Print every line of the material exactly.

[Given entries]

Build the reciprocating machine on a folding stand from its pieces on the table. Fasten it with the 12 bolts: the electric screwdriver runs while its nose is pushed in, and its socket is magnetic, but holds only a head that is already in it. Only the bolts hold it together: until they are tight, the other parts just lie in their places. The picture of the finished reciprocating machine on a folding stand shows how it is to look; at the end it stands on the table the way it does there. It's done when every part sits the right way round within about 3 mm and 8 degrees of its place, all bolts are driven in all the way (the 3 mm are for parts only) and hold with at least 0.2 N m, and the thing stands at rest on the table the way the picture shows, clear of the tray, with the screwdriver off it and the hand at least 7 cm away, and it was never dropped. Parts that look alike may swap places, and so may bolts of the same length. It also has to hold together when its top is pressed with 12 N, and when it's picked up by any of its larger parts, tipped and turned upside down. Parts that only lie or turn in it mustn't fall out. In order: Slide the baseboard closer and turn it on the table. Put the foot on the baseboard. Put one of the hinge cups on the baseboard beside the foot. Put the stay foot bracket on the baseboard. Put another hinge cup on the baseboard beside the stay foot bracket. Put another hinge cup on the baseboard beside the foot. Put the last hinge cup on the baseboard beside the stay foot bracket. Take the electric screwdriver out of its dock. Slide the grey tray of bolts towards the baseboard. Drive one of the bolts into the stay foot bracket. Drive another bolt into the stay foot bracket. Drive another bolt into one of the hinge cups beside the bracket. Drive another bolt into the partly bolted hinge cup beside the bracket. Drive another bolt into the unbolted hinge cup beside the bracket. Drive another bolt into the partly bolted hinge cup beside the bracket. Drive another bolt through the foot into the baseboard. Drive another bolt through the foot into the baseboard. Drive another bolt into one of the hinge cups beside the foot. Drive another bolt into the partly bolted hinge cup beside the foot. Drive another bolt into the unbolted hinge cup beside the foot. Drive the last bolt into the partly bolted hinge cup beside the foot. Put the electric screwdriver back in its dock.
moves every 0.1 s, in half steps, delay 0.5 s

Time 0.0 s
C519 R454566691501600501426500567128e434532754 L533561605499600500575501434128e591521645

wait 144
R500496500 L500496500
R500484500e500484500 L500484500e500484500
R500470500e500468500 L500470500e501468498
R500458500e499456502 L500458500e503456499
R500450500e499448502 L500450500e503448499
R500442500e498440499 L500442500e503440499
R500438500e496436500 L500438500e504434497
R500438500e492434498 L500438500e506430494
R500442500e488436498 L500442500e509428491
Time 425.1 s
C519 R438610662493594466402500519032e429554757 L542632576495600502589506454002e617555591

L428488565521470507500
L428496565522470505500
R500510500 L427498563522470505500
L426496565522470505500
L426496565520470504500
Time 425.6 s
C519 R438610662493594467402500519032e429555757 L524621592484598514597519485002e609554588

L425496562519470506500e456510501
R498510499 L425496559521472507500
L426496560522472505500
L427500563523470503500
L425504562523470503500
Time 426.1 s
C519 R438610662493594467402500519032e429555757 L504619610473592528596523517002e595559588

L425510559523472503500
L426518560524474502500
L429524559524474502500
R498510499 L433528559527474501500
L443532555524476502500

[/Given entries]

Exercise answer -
Build the reciprocating machine on a folding stand from its pieces on the table. Fasten it with the 12 bolts: the electric screwdriver runs while its nose is pushed in, and its socket is magnetic, but holds only a head that is already in it. Only the bolts hold it together: until they are tight, the other parts just lie in their places. The picture of the finished reciprocating machine on a folding stand shows how it is to look; at the end it stands on the table the way it does there. It's done when every part sits the right way round within about 3 mm and 8 degrees of its place, all bolts are driven in all the way (the 3 mm are for parts only) and hold with at least 0.2 N m, and the thing stands at rest on the table the way the picture shows, clear of the tray, with the screwdriver off it and the hand at least 7 cm away, and it was never dropped. Parts that look alike may swap places, and so may bolts of the same length. It also has to hold together when its top is pressed with 12 N, and when it's picked up by any of its larger parts, tipped and turned upside down. Parts that only lie or turn in it mustn't fall out. In order: Slide the baseboard closer and turn it on the table. Put the foot on the baseboard. Put one of the hinge cups on the baseboard beside the foot. Put the stay foot bracket on the baseboard. Put another hinge cup on the baseboard beside the stay foot bracket. Put another hinge cup on the baseboard beside the foot. Put the last hinge cup on the baseboard beside the stay foot bracket. Take the electric screwdriver out of its dock. Slide the grey tray of bolts towards the baseboard. Drive one of the bolts into the stay foot bracket. Drive another bolt into the stay foot bracket. Drive another bolt into one of the hinge cups beside the bracket. Drive another bolt into the partly bolted hinge cup beside the bracket. Drive another bolt into the unbolted hinge cup beside the bracket. Drive another bolt into the partly bolted hinge cup beside the bracket. Drive another bolt through the foot into the baseboard. Drive another bolt through the foot into the baseboard. Drive another bolt into one of the hinge cups beside the foot. Drive another bolt into the partly bolted hinge cup beside the foot. Drive another bolt into the unbolted hinge cup beside the foot. Drive the last bolt into the partly bolted hinge cup beside the foot. Put the electric screwdriver back in its dock.
moves every 0.1 s, in half steps, delay 0.5 s

Time 0.0 s
C519 R454566691501600501426500567128e434532754 L533561605499600500575501434128e591521645

wait 144
R500496500 L500496500
R500484500e500484500 L500484500e500484500
R500470500e500468500 L500470500e501468498
R500458500e499456502 L500458500e503456499
R500450500e499448502 L500450500e503448499
R500442500e498440499 L500442500e503440499
R500438500e496436500 L500438500e504434497
R500438500e492434498 L500438500e506430494
R500442500e488436498 L500442500e509428491
Time 425.1 s
C519 R438610662493594466402500519032e429554757 L542632576495600502589506454002e617555591

L428488565521470507500
L428496565522470505500
R500510500 L427498563522470505500
L426496565522470505500
L426496565520470504500
Time 425.6 s
C519 R438610662493594467402500519032e429555757 L524621592484598514597519485002e609554588

L425496562519470506500e456510501
R498510499 L425496559521472507500
L426496560522472505500
L427500563523470503500
L425504562523470503500
Time 426.1 s
C519 R438610662493594467402500519032e429555757 L504619610473592528596523517002e595559588

L425510559523472503500
L426518560524474502500
L429524559524474502500
R498510499 L433528559527474501500
L443532555524476502500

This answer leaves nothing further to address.